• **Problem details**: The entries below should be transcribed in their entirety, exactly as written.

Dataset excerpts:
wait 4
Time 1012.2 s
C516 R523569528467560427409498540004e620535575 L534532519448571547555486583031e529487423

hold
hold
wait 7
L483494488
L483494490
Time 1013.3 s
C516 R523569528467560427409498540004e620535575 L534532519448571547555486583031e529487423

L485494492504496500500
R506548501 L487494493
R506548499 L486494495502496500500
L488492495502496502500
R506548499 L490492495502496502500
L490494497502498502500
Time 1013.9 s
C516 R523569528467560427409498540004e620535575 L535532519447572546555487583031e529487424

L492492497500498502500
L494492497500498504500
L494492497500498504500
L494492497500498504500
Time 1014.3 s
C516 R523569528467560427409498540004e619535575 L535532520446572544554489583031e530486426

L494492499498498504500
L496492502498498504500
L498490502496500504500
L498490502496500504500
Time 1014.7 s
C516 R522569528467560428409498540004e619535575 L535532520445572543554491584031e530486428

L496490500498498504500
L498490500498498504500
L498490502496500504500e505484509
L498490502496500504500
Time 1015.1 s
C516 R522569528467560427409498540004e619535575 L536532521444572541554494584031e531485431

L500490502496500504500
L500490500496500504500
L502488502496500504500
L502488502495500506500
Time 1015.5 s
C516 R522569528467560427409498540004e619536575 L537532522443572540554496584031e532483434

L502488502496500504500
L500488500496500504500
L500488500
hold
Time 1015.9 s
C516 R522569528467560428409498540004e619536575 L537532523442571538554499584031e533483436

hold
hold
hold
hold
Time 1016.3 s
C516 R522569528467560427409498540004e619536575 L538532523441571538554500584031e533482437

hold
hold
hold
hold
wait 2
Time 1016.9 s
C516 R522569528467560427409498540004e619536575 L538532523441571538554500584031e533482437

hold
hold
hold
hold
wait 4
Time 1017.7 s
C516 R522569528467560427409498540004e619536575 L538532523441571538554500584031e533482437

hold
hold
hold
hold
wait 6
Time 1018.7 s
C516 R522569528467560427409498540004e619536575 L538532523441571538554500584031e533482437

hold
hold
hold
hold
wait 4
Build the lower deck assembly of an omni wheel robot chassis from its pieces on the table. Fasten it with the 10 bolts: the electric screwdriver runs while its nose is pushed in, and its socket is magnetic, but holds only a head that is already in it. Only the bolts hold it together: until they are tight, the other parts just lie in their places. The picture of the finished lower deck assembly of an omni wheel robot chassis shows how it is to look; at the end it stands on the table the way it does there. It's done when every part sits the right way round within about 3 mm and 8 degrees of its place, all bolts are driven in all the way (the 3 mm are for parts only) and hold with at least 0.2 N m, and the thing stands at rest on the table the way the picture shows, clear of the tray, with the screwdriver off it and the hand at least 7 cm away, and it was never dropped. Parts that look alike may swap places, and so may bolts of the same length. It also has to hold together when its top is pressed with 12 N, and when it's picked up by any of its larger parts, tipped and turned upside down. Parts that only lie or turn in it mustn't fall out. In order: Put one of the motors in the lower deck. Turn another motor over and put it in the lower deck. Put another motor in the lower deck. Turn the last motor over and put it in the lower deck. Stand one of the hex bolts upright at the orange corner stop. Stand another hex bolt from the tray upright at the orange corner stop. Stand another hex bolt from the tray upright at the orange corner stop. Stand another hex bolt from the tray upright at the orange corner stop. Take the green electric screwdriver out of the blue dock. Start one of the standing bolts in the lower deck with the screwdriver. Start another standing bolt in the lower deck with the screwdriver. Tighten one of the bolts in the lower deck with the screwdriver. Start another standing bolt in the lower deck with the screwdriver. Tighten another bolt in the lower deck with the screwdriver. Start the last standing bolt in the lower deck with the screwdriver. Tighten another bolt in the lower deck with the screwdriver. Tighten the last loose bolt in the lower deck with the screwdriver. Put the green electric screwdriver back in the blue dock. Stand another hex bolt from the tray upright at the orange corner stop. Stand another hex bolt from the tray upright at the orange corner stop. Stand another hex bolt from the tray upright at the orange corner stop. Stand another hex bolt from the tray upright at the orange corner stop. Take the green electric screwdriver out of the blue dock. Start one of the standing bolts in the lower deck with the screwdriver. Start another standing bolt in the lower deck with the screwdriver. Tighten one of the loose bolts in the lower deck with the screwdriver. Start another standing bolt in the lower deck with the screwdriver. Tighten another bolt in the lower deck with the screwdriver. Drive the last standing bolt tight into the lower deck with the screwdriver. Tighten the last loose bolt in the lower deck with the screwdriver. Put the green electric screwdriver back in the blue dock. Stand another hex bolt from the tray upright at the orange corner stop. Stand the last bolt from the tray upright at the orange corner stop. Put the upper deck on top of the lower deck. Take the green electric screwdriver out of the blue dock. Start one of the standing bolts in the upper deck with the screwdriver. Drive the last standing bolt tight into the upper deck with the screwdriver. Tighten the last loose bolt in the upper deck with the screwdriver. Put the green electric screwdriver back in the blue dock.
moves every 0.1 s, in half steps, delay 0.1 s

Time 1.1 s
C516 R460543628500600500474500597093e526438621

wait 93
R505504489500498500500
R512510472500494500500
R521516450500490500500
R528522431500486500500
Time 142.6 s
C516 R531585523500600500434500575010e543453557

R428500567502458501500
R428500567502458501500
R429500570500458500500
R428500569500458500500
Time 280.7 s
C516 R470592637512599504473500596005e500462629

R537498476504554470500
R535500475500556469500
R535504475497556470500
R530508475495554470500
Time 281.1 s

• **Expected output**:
wait 4
Time 1012.2 s
C516 R523569528467560427409498540004e620535575 L534532519448571547555486583031e529487423

hold
hold
wait 7
L483494488
L483494490
Time 1013.3 s
C516 R523569528467560427409498540004e620535575 L534532519448571547555486583031e529487423

L485494492504496500500
R506548501 L487494493
R506548499 L486494495502496500500
L488492495502496502500
R506548499 L490492495502496502500
L490494497502498502500
Time 1013.9 s
C516 R523569528467560427409498540004e620535575 L535532519447572546555487583031e529487424

L492492497500498502500
L494492497500498504500
L494492497500498504500
L494492497500498504500
Time 1014.3 s
C516 R523569528467560427409498540004e619535575 L535532520446572544554489583031e530486426

L494492499498498504500
L496492502498498504500
L498490502496500504500
L498490502496500504500
Time 1014.7 s
C516 R522569528467560428409498540004e619535575 L535532520445572543554491584031e530486428

L496490500498498504500
L498490500498498504500
L498490502496500504500e505484509
L498490502496500504500
Time 1015.1 s
C516 R522569528467560427409498540004e619535575 L536532521444572541554494584031e531485431

L500490502496500504500
L500490500496500504500
L502488502496500504500
L502488502495500506500
Time 1015.5 s
C516 R522569528467560427409498540004e619536575 L537532522443572540554496584031e532483434

L502488502496500504500
L500488500496500504500
L500488500
hold
Time 1015.9 s
C516 R522569528467560428409498540004e619536575 L537532523442571538554499584031e533483436

hold
hold
hold
hold
Time 1016.3 s
C516 R522569528467560427409498540004e619536575 L538532523441571538554500584031e533482437

hold
hold
hold
hold
wait 2
Time 1016.9 s
C516 R522569528467560427409498540004e619536575 L538532523441571538554500584031e533482437

hold
hold
hold
hold
wait 4
Time 1017.7 s
C516 R522569528467560427409498540004e619536575 L538532523441571538554500584031e533482437

hold
hold
hold
hold
wait 6
Time 1018.7 s
C516 R522569528467560427409498540004e619536575 L538532523441571538554500584031e533482437

hold
hold
hold
hold
wait 4
Build the lower deck assembly of an omni wheel robot chassis from its pieces on the table. Fasten it with the 10 bolts: the electric screwdriver runs while its nose is pushed in, and its socket is magnetic, but holds only a head that is already in it. Only the bolts hold it together: until they are tight, the other parts just lie in their places. The picture of the finished lower deck assembly of an omni wheel robot chassis shows how it is to look; at the end it stands on the table the way it does there. It's done when every part sits the right way round within about 3 mm and 8 degrees of its place, all bolts are driven in all the way (the 3 mm are for parts only) and hold with at least 0.2 N m, and the thing stands at rest on the table the way the picture shows, clear of the tray, with the screwdriver off it and the hand at least 7 cm away, and it was never dropped. Parts that look alike may swap places, and so may bolts of the same length. It also has to hold together when its top is pressed with 12 N, and when it's picked up by any of its larger parts, tipped and turned upside down. Parts that only lie or turn in it mustn't fall out. In order: Put one of the motors in the lower deck. Turn another motor over and put it in the lower deck. Put another motor in the lower deck. Turn the last motor over and put it in the lower deck. Stand one of the hex bolts upright at the orange corner stop. Stand another hex bolt from the tray upright at the orange corner stop. Stand another hex bolt from the tray upright at the orange corner stop. Stand another hex bolt from the tray upright at the orange corner stop. Take the green electric screwdriver out of the blue dock. Start one of the standing bolts in the lower deck with the screwdriver. Start another standing bolt in the lower deck with the screwdriver. Tighten one of the bolts in the lower deck with the screwdriver. Start another standing bolt in the lower deck with the screwdriver. Tighten another bolt in the lower deck with the screwdriver. Start the last standing bolt in the lower deck with the screwdriver. Tighten another bolt in the lower deck with the screwdriver. Tighten the last loose bolt in the lower deck with the screwdriver. Put the green electric screwdriver back in the blue dock. Stand another hex bolt from the tray upright at the orange corner stop. Stand another hex bolt from the tray upright at the orange corner stop. Stand another hex bolt from the tray upright at the orange corner stop. Stand another hex bolt from the tray upright at the orange corner stop. Take the green electric screwdriver out of the blue dock. Start one of the standing bolts in the lower deck with the screwdriver. Start another standing bolt in the lower deck with the screwdriver. Tighten one of the loose bolts in the lower deck with the screwdriver. Start another standing bolt in the lower deck with the screwdriver. Tighten another bolt in the lower deck with the screwdriver. Drive the last standing bolt tight into the lower deck with the screwdriver. Tighten the last loose bolt in the lower deck with the screwdriver. Put the green electric screwdriver back in the blue dock. Stand another hex bolt from the tray upright at the orange corner stop. Stand the last bolt from the tray upright at the orange corner stop. Put the upper deck on top of the lower deck. Take the green electric screwdriver out of the blue dock. Start one of the standing bolts in the upper deck with the screwdriver. Drive the last standing bolt tight into the upper deck with the screwdriver. Tighten the last loose bolt in the upper deck with the screwdriver. Put the green electric screwdriver back in the blue dock.
moves every 0.1 s, in half steps, delay 0.1 s

Time 1.1 s
C516 R460543628500600500474500597093e526438621

wait 93
R505504489500498500500
R512510472500494500500
R521516450500490500500
R528522431500486500500
Time 142.6 s
C516 R531585523500600500434500575010e543453557

R428500567502458501500
R428500567502458501500
R429500570500458500500
R428500569500458500500
Time 280.7 s
C516 R470592637512599504473500596005e500462629

R537498476504554470500
R535500475500556469500
R535504475497556470500
R530508475495554470500
Time 281.1 s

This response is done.